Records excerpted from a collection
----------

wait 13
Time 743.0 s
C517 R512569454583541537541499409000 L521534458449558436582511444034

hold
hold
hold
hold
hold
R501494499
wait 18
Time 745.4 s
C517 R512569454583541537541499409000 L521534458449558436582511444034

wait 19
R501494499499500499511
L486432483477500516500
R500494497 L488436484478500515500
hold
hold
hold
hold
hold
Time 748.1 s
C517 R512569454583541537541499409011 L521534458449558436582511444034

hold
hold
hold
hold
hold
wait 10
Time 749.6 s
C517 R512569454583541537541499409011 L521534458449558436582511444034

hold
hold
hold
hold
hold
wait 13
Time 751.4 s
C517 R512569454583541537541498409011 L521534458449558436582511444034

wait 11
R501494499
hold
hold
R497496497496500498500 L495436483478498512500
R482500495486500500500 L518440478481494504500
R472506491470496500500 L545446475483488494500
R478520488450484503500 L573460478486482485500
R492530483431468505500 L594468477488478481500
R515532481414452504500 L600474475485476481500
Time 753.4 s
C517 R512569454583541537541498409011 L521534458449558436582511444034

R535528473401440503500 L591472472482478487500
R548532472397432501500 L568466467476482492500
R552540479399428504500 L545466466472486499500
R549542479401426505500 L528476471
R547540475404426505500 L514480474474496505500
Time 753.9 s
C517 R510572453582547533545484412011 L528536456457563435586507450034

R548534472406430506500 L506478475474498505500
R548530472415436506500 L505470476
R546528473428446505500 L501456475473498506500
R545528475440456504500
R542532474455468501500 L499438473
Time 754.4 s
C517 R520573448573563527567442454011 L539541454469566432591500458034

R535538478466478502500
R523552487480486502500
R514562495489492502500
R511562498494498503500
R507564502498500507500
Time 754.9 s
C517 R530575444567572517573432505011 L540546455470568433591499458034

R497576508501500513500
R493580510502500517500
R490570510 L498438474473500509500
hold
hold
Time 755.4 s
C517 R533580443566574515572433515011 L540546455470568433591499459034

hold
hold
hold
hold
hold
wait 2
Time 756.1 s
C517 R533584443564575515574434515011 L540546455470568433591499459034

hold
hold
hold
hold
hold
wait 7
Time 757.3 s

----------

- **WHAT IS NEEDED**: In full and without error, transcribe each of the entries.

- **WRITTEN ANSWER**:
wait 13
Time 743.0 s
C517 R512569454583541537541499409000 L521534458449558436582511444034

hold
hold
hold
hold
hold
R501494499
wait 18
Time 745.4 s
C517 R512569454583541537541499409000 L521534458449558436582511444034

wait 19
R501494499499500499511
L486432483477500516500
R500494497 L488436484478500515500
hold
hold
hold
hold
hold
Time 748.1 s
C517 R512569454583541537541499409011 L521534458449558436582511444034

hold
hold
hold
hold
hold
wait 10
Time 749.6 s
C517 R512569454583541537541499409011 L521534458449558436582511444034

hold
hold
hold
hold
hold
wait 13
Time 751.4 s
C517 R512569454583541537541498409011 L521534458449558436582511444034

wait 11
R501494499
hold
hold
R497496497496500498500 L495436483478498512500
R482500495486500500500 L518440478481494504500
R472506491470496500500 L545446475483488494500
R478520488450484503500 L573460478486482485500
R492530483431468505500 L594468477488478481500
R515532481414452504500 L600474475485476481500
Time 753.4 s
C517 R512569454583541537541498409011 L521534458449558436582511444034

R535528473401440503500 L591472472482478487500
R548532472397432501500 L568466467476482492500
R552540479399428504500 L545466466472486499500
R549542479401426505500 L528476471
R547540475404426505500 L514480474474496505500
Time 753.9 s
C517 R510572453582547533545484412011 L528536456457563435586507450034

R548534472406430506500 L506478475474498505500
R548530472415436506500 L505470476
R546528473428446505500 L501456475473498506500
R545528475440456504500
R542532474455468501500 L499438473
Time 754.4 s
C517 R520573448573563527567442454011 L539541454469566432591500458034

R535538478466478502500
R523552487480486502500
R514562495489492502500
R511562498494498503500
R507564502498500507500
Time 754.9 s
C517 R530575444567572517573432505011 L540546455470568433591499458034

R497576508501500513500
R493580510502500517500
R490570510 L498438474473500509500
hold
hold
Time 755.4 s
C517 R533580443566574515572433515011 L540546455470568433591499459034

hold
hold
hold
hold
hold
wait 2
Time 756.1 s
C517 R533584443564575515574434515011 L540546455470568433591499459034

hold
hold
hold
hold
hold
wait 7
Time 757.3 s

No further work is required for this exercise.